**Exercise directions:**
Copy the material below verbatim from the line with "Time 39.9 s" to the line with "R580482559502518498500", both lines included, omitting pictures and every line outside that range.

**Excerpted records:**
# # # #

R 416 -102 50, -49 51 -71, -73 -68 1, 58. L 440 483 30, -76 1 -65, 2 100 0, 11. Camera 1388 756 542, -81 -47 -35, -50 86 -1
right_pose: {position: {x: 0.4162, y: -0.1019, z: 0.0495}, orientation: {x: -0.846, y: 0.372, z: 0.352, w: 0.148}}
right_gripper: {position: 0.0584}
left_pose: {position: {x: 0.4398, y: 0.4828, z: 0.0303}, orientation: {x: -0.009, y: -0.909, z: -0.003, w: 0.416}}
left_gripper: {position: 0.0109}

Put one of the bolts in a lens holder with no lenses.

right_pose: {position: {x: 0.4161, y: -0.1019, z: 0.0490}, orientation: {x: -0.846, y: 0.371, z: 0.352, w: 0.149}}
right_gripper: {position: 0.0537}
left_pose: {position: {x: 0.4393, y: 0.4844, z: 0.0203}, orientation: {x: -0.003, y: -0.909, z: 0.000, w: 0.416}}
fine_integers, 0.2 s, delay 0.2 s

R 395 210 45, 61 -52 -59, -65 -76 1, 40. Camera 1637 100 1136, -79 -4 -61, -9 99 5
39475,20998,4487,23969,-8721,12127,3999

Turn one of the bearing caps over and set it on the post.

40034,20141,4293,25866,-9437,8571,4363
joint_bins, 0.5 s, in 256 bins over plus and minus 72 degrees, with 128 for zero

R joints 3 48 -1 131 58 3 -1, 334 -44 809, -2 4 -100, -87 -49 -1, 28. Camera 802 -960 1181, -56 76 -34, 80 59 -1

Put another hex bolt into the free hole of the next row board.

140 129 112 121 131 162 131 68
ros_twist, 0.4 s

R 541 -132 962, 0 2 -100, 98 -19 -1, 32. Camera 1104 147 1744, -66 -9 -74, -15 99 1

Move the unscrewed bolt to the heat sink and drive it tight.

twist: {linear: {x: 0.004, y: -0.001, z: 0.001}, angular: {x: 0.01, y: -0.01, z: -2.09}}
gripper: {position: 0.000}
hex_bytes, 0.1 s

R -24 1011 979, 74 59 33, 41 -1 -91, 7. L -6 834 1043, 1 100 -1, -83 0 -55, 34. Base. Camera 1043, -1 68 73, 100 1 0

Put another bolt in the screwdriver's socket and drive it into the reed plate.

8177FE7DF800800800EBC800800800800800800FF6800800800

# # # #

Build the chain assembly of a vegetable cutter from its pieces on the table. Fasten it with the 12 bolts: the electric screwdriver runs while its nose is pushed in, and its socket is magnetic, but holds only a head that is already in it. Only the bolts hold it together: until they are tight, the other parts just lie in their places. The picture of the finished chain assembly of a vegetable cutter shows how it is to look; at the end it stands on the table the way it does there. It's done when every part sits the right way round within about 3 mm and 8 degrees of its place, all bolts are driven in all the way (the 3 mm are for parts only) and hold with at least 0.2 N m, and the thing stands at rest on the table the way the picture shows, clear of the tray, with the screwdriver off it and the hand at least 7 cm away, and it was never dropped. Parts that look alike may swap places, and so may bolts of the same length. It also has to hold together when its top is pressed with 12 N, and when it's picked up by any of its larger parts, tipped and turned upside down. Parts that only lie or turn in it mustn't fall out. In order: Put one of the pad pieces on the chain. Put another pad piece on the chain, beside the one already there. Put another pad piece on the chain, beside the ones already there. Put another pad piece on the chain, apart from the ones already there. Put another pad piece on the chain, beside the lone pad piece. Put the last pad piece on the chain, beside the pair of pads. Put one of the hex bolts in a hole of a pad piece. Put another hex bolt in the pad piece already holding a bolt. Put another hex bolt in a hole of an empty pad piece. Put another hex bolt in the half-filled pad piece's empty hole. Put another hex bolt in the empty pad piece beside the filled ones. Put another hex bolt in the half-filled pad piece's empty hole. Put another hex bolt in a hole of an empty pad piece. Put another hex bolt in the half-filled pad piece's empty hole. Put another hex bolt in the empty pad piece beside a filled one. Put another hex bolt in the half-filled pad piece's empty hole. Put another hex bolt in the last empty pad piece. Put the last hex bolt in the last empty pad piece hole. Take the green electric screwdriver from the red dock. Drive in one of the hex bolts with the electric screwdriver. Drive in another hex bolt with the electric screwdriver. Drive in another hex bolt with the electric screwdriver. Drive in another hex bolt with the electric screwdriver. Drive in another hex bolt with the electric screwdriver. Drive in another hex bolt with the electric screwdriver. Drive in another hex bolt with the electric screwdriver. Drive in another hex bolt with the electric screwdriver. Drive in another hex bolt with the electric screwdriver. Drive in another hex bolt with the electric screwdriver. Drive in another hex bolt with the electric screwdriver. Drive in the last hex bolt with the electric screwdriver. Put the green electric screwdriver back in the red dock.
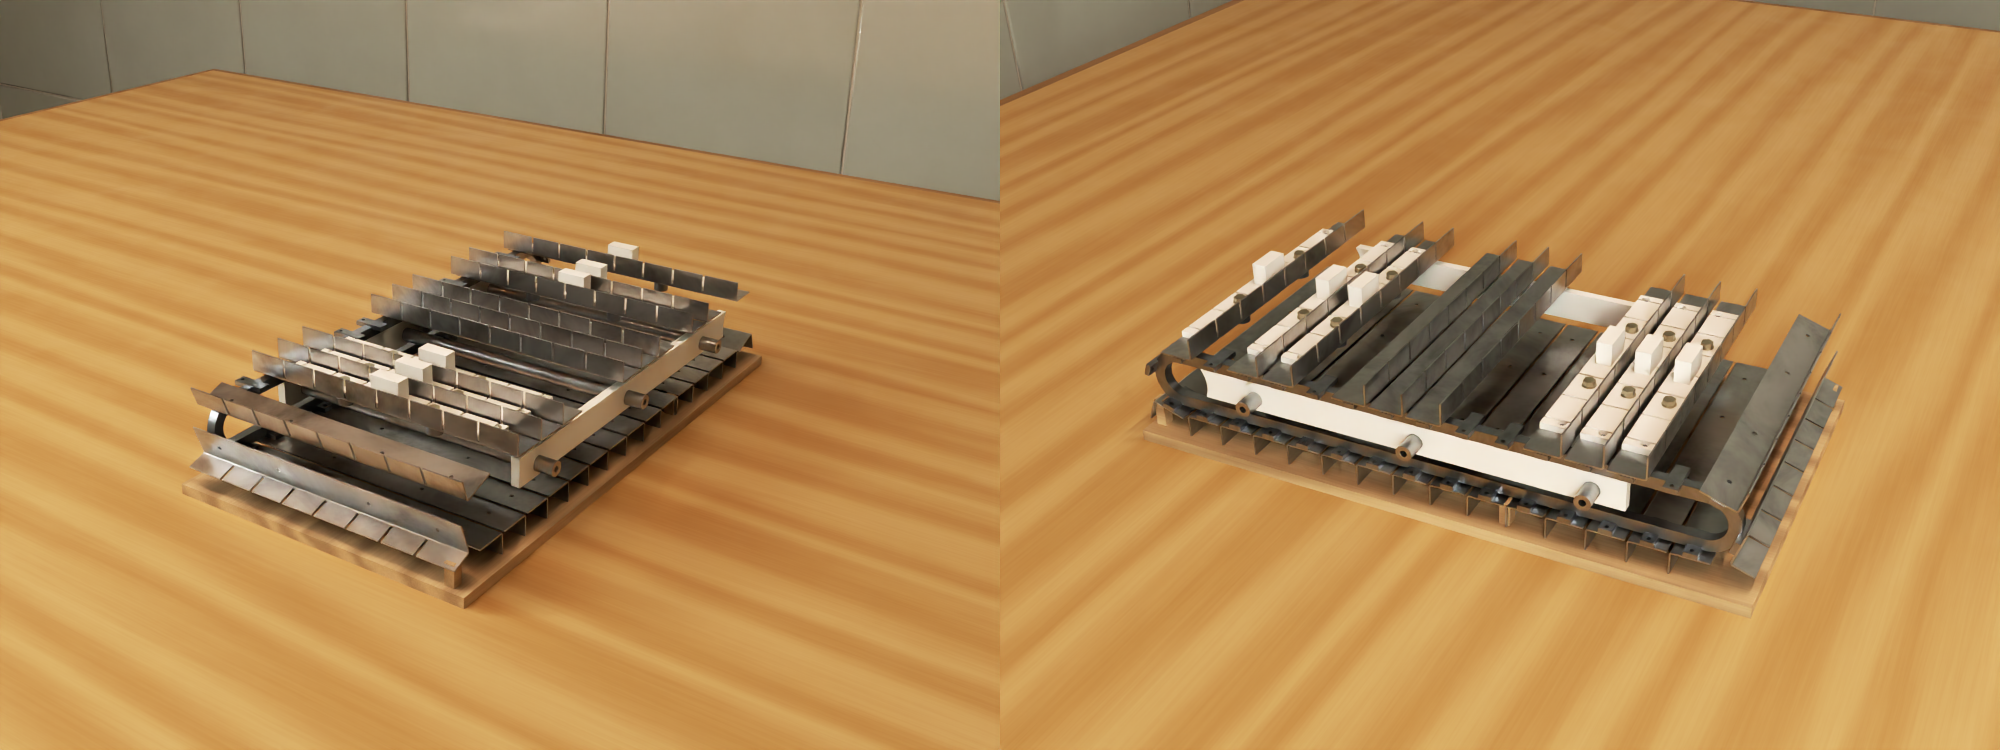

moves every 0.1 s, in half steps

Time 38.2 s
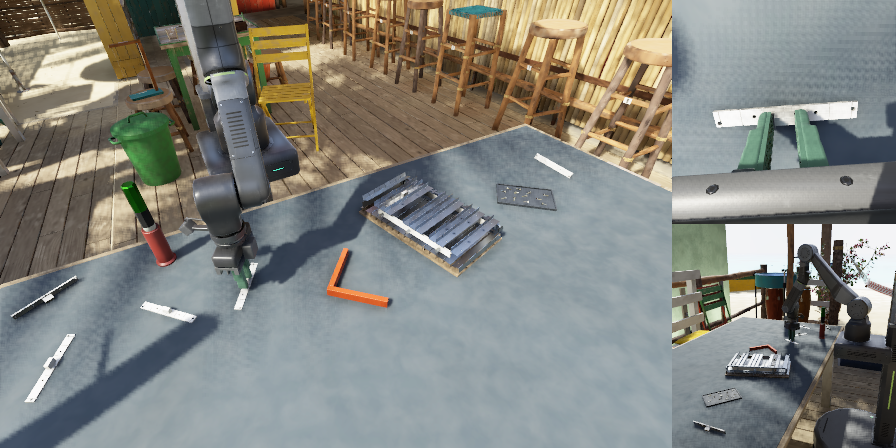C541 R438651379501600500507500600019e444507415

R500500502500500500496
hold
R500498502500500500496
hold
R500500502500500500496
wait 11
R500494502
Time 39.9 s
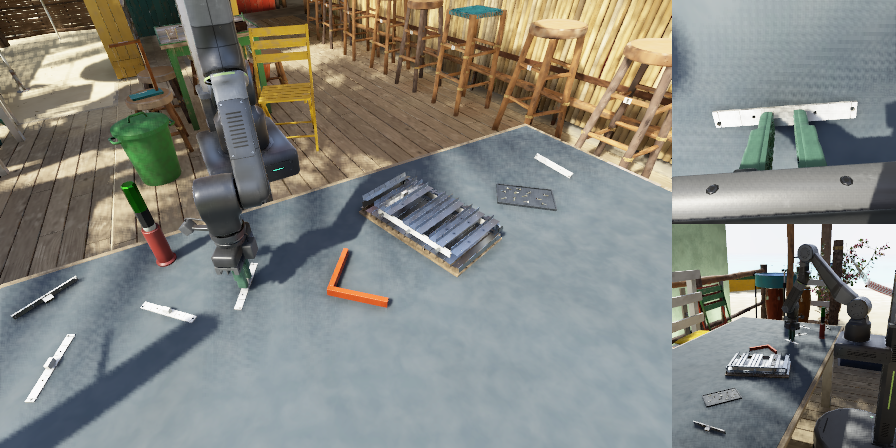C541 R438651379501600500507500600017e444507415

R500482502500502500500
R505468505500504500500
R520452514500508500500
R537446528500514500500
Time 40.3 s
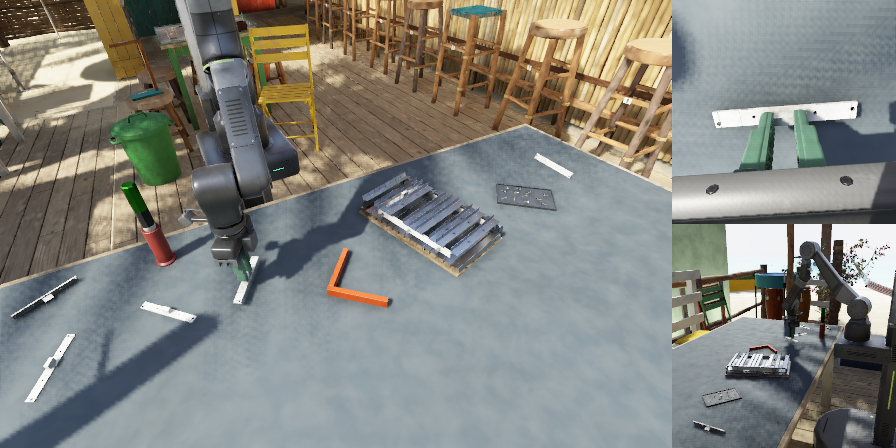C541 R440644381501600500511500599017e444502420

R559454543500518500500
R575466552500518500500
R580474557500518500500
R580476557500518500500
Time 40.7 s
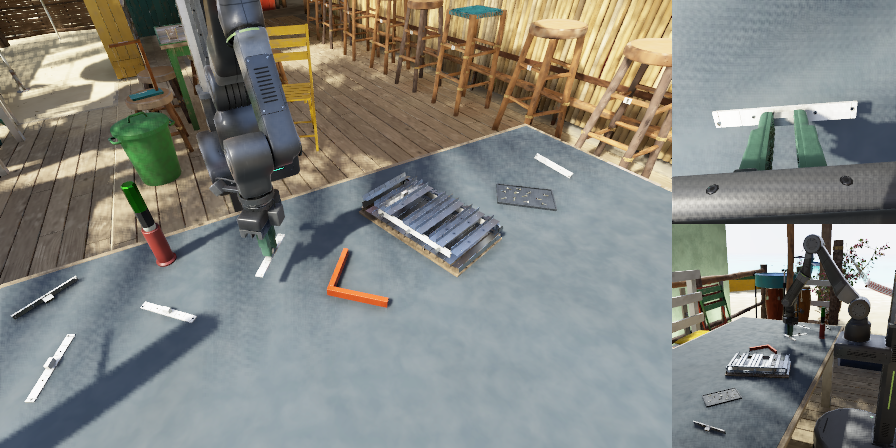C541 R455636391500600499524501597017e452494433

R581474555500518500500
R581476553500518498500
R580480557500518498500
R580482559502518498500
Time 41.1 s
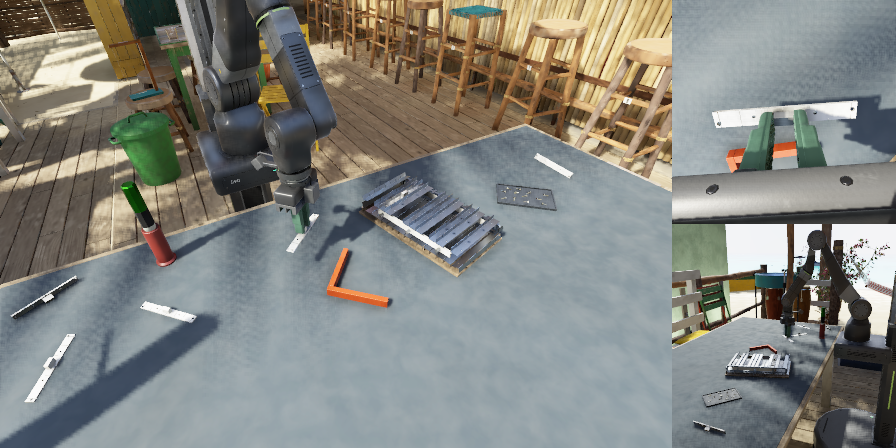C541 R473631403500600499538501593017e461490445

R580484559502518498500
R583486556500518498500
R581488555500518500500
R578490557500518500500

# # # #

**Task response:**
Time 39.9 s
C541 R438651379501600500507500600017e444507415

R500482502500502500500
R505468505500504500500
R520452514500508500500
R537446528500514500500
Time 40.3 s
C541 R440644381501600500511500599017e444502420

R559454543500518500500
R575466552500518500500
R580474557500518500500
R580476557500518500500
Time 40.7 s
C541 R455636391500600499524501597017e452494433

R581474555500518500500
R581476553500518498500
R580480557500518498500
R580482559502518498500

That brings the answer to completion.